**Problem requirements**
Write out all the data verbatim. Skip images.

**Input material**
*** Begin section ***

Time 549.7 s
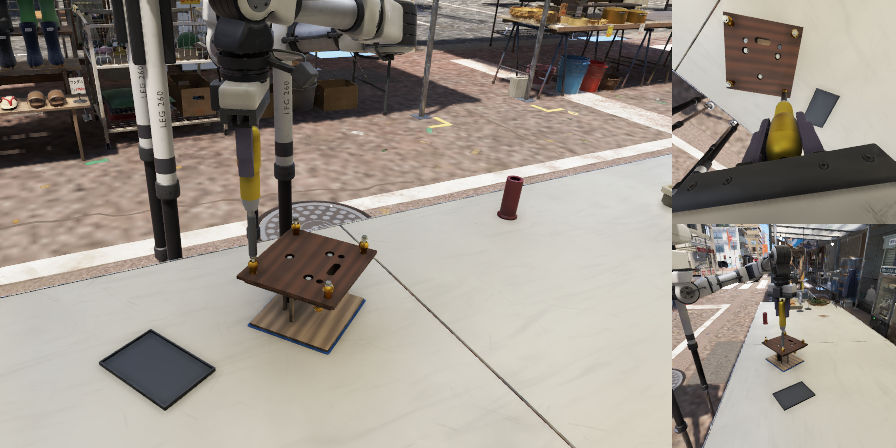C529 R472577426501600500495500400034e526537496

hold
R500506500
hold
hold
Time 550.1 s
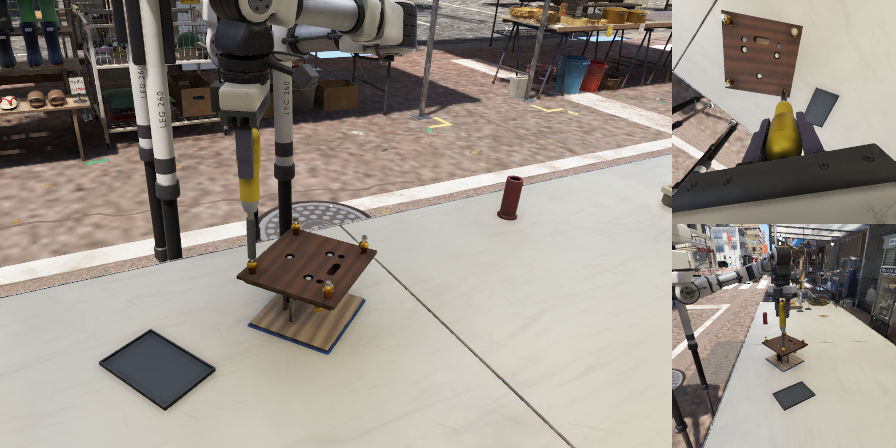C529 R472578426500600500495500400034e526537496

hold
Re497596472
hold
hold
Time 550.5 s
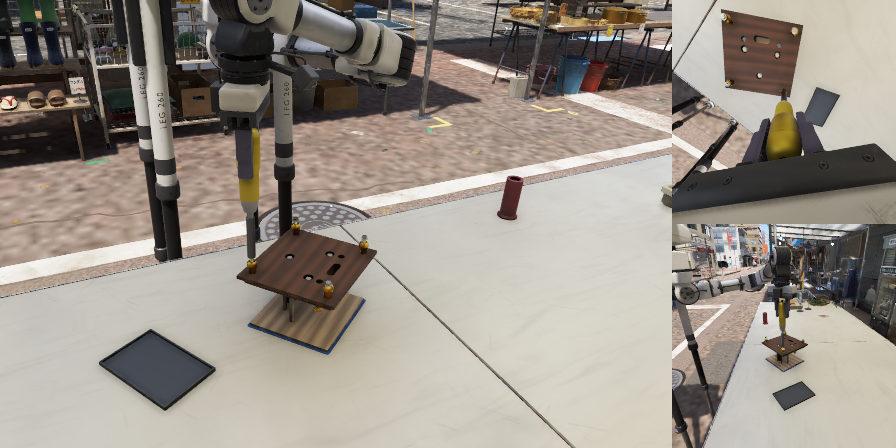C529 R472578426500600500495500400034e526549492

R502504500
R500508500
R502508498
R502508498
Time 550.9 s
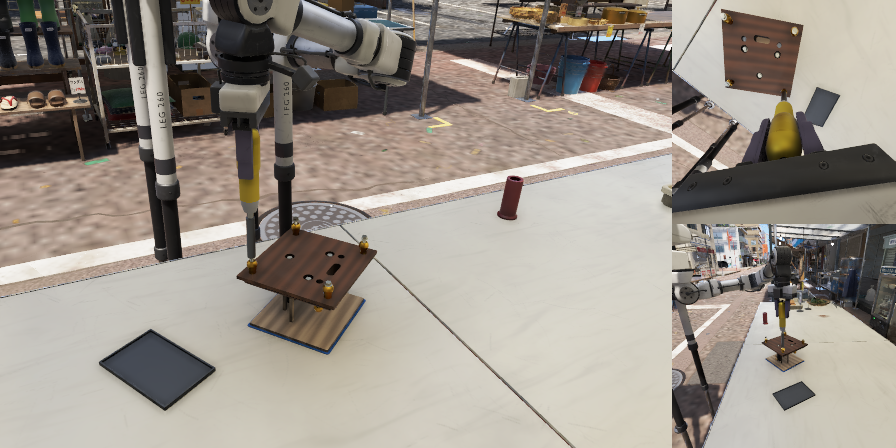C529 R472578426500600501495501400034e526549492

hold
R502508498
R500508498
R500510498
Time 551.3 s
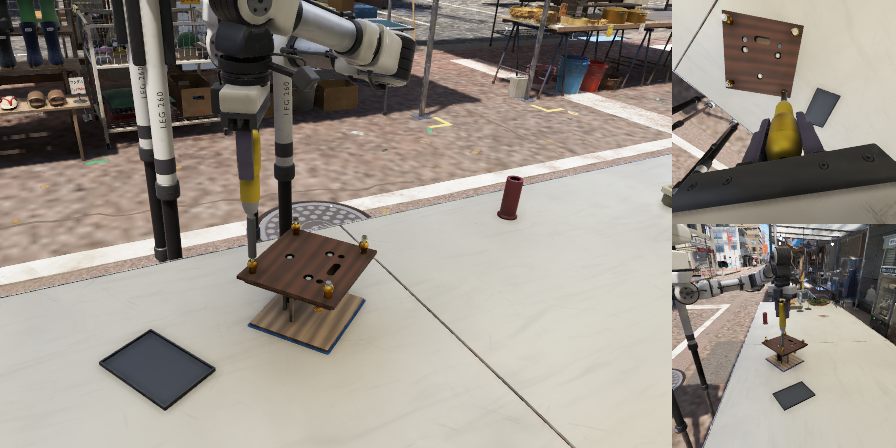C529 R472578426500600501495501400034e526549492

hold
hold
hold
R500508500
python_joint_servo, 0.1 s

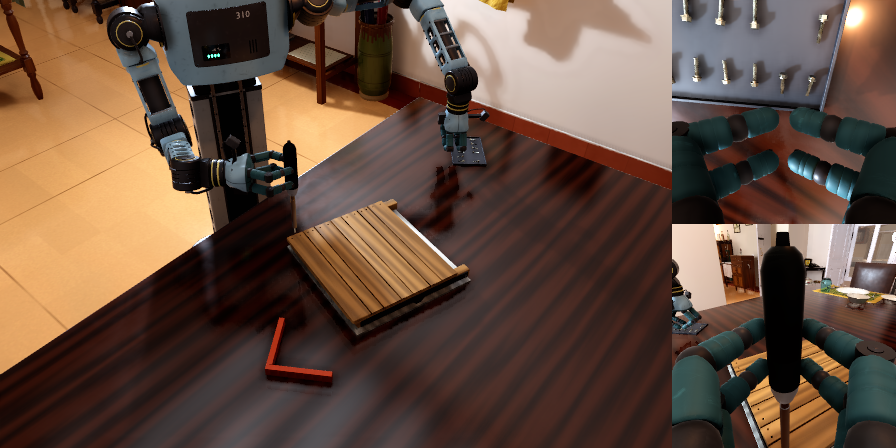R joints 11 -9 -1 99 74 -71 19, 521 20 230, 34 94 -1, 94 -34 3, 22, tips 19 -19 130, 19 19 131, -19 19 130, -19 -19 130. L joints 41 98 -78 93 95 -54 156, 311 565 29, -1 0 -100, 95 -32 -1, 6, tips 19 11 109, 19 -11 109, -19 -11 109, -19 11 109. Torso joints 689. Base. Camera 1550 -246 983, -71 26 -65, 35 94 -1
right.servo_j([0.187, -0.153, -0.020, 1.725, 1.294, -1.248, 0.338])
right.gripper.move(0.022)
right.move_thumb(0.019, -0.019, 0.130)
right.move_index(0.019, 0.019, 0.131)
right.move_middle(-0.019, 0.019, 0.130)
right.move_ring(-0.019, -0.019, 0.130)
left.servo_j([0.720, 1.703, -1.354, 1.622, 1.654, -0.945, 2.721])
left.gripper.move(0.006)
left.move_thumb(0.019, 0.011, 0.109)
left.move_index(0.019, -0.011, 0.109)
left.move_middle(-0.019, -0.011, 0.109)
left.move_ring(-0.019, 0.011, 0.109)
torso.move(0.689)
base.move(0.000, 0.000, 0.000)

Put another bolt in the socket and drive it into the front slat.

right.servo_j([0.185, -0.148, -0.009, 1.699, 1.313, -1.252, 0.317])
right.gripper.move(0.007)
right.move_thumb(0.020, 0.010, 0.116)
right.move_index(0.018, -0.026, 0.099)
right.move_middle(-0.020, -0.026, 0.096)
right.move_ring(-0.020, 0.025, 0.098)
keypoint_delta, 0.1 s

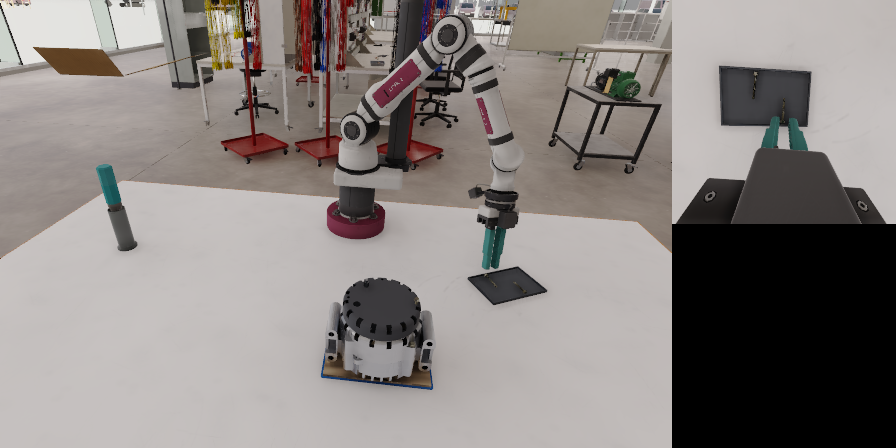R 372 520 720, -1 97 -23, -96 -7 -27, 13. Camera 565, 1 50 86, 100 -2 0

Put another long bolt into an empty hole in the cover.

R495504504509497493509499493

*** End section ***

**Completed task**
Time 549.7 s
C529 R472577426501600500495500400034e526537496

hold
R500506500
hold
hold
Time 550.1 s
C529 R472578426500600500495500400034e526537496

hold
Re497596472
hold
hold
Time 550.5 s
C529 R472578426500600500495500400034e526549492

R502504500
R500508500
R502508498
R502508498
Time 550.9 s
C529 R472578426500600501495501400034e526549492

hold
R502508498
R500508498
R500510498
Time 551.3 s
C529 R472578426500600501495501400034e526549492

hold
hold
hold
R500508500
python_joint_servo, 0.1 s

R joints 11 -9 -1 99 74 -71 19, 521 20 230, 34 94 -1, 94 -34 3, 22, tips 19 -19 130, 19 19 131, -19 19 130, -19 -19 130. L joints 41 98 -78 93 95 -54 156, 311 565 29, -1 0 -100, 95 -32 -1, 6, tips 19 11 109, 19 -11 109, -19 -11 109, -19 11 109. Torso joints 689. Base. Camera 1550 -246 983, -71 26 -65, 35 94 -1
right.servo_j([0.187, -0.153, -0.020, 1.725, 1.294, -1.248, 0.338])
right.gripper.move(0.022)
right.move_thumb(0.019, -0.019, 0.130)
right.move_index(0.019, 0.019, 0.131)
right.move_middle(-0.019, 0.019, 0.130)
right.move_ring(-0.019, -0.019, 0.130)
left.servo_j([0.720, 1.703, -1.354, 1.622, 1.654, -0.945, 2.721])
left.gripper.move(0.006)
left.move_thumb(0.019, 0.011, 0.109)
left.move_index(0.019, -0.011, 0.109)
left.move_middle(-0.019, -0.011, 0.109)
left.move_ring(-0.019, 0.011, 0.109)
torso.move(0.689)
base.move(0.000, 0.000, 0.000)

Put another bolt in the socket and drive it into the front slat.

right.servo_j([0.185, -0.148, -0.009, 1.699, 1.313, -1.252, 0.317])
right.gripper.move(0.007)
right.move_thumb(0.020, 0.010, 0.116)
right.move_index(0.018, -0.026, 0.099)
right.move_middle(-0.020, -0.026, 0.096)
right.move_ring(-0.020, 0.025, 0.098)
keypoint_delta, 0.1 s

R 372 520 720, -1 97 -23, -96 -7 -27, 13. Camera 565, 1 50 86, 100 -2 0

Put another long bolt into an empty hole in the cover.

R495504504509497493509499493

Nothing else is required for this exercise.